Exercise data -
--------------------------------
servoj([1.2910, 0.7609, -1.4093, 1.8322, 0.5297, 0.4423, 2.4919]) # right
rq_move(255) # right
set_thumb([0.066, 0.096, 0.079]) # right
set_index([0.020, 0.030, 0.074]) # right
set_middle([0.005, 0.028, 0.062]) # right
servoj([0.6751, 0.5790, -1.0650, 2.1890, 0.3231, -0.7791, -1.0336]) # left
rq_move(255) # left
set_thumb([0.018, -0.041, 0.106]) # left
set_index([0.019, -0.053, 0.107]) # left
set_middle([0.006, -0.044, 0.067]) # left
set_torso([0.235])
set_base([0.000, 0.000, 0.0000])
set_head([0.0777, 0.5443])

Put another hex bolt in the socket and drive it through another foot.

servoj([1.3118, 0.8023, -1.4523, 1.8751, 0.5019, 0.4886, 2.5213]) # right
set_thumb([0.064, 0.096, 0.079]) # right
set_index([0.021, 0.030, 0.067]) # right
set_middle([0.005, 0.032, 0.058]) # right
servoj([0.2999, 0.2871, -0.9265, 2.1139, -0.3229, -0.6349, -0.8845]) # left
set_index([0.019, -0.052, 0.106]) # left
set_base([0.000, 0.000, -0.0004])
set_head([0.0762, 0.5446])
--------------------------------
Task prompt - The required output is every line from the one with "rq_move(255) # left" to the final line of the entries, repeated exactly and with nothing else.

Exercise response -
rq_move(255) # left
set_thumb([0.018, -0.041, 0.106]) # left
set_index([0.019, -0.053, 0.107]) # left
set_middle([0.006, -0.044, 0.067]) # left
set_torso([0.235])
set_base([0.000, 0.000, 0.0000])
set_head([0.0777, 0.5443])

Put another hex bolt in the socket and drive it through another foot.

servoj([1.3118, 0.8023, -1.4523, 1.8751, 0.5019, 0.4886, 2.5213]) # right
set_thumb([0.064, 0.096, 0.079]) # right
set_index([0.021, 0.030, 0.067]) # right
set_middle([0.005, 0.032, 0.058]) # right
servoj([0.2999, 0.2871, -0.9265, 2.1139, -0.3229, -0.6349, -0.8845]) # left
set_index([0.019, -0.052, 0.106]) # left
set_base([0.000, 0.000, -0.0004])
set_head([0.0762, 0.5446])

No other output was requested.